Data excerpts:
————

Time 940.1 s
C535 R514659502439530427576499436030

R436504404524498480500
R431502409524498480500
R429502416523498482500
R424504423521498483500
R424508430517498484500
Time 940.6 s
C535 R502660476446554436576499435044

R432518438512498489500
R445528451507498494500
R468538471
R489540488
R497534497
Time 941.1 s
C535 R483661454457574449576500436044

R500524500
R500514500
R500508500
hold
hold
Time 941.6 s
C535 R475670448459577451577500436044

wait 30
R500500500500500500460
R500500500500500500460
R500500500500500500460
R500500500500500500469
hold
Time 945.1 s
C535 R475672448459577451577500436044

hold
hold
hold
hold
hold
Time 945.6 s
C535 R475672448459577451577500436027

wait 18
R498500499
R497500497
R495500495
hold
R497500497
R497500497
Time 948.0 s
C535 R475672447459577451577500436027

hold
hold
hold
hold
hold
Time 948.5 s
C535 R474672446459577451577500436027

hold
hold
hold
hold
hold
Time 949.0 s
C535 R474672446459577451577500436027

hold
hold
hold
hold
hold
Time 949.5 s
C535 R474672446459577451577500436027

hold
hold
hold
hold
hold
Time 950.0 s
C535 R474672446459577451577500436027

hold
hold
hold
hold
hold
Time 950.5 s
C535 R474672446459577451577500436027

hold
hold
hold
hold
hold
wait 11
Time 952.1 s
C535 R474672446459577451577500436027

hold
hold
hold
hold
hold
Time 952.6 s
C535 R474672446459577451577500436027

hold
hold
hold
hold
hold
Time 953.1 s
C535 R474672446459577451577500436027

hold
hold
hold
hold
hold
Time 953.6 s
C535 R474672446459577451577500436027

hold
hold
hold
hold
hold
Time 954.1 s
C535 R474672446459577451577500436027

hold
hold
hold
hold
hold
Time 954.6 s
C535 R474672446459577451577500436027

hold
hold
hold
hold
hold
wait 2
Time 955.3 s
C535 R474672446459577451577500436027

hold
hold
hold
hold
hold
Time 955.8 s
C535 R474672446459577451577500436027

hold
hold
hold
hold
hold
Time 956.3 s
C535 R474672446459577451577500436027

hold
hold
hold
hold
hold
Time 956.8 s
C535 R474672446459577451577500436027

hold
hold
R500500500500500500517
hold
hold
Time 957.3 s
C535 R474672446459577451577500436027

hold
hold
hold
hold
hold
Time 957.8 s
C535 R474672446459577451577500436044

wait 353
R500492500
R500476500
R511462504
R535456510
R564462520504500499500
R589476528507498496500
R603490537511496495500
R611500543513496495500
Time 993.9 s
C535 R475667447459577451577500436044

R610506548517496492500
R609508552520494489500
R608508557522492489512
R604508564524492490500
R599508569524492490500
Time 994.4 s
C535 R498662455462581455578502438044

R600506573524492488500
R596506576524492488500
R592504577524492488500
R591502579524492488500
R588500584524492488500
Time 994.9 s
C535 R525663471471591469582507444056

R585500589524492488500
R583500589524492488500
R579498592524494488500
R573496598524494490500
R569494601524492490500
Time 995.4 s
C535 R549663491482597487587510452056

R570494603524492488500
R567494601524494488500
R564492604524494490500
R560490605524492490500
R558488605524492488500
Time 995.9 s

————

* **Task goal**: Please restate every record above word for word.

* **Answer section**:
Time 940.1 s
C535 R514659502439530427576499436030

R436504404524498480500
R431502409524498480500
R429502416523498482500
R424504423521498483500
R424508430517498484500
Time 940.6 s
C535 R502660476446554436576499435044

R432518438512498489500
R445528451507498494500
R468538471
R489540488
R497534497
Time 941.1 s
C535 R483661454457574449576500436044

R500524500
R500514500
R500508500
hold
hold
Time 941.6 s
C535 R475670448459577451577500436044

wait 30
R500500500500500500460
R500500500500500500460
R500500500500500500460
R500500500500500500469
hold
Time 945.1 s
C535 R475672448459577451577500436044

hold
hold
hold
hold
hold
Time 945.6 s
C535 R475672448459577451577500436027

wait 18
R498500499
R497500497
R495500495
hold
R497500497
R497500497
Time 948.0 s
C535 R475672447459577451577500436027

hold
hold
hold
hold
hold
Time 948.5 s
C535 R474672446459577451577500436027

hold
hold
hold
hold
hold
Time 949.0 s
C535 R474672446459577451577500436027

hold
hold
hold
hold
hold
Time 949.5 s
C535 R474672446459577451577500436027

hold
hold
hold
hold
hold
Time 950.0 s
C535 R474672446459577451577500436027

hold
hold
hold
hold
hold
Time 950.5 s
C535 R474672446459577451577500436027

hold
hold
hold
hold
hold
wait 11
Time 952.1 s
C535 R474672446459577451577500436027

hold
hold
hold
hold
hold
Time 952.6 s
C535 R474672446459577451577500436027

hold
hold
hold
hold
hold
Time 953.1 s
C535 R474672446459577451577500436027

hold
hold
hold
hold
hold
Time 953.6 s
C535 R474672446459577451577500436027

hold
hold
hold
hold
hold
Time 954.1 s
C535 R474672446459577451577500436027

hold
hold
hold
hold
hold
Time 954.6 s
C535 R474672446459577451577500436027

hold
hold
hold
hold
hold
wait 2
Time 955.3 s
C535 R474672446459577451577500436027

hold
hold
hold
hold
hold
Time 955.8 s
C535 R474672446459577451577500436027

hold
hold
hold
hold
hold
Time 956.3 s
C535 R474672446459577451577500436027

hold
hold
hold
hold
hold
Time 956.8 s
C535 R474672446459577451577500436027

hold
hold
R500500500500500500517
hold
hold
Time 957.3 s
C535 R474672446459577451577500436027

hold
hold
hold
hold
hold
Time 957.8 s
C535 R474672446459577451577500436044

wait 353
R500492500
R500476500
R511462504
R535456510
R564462520504500499500
R589476528507498496500
R603490537511496495500
R611500543513496495500
Time 993.9 s
C535 R475667447459577451577500436044

R610506548517496492500
R609508552520494489500
R608508557522492489512
R604508564524492490500
R599508569524492490500
Time 994.4 s
C535 R498662455462581455578502438044

R600506573524492488500
R596506576524492488500
R592504577524492488500
R591502579524492488500
R588500584524492488500
Time 994.9 s
C535 R525663471471591469582507444056

R585500589524492488500
R583500589524492488500
R579498592524494488500
R573496598524494490500
R569494601524492490500
Time 995.4 s
C535 R549663491482597487587510452056

R570494603524492488500
R567494601524494488500
R564492604524494490500
R560490605524492490500
R558488605524492488500
Time 995.9 s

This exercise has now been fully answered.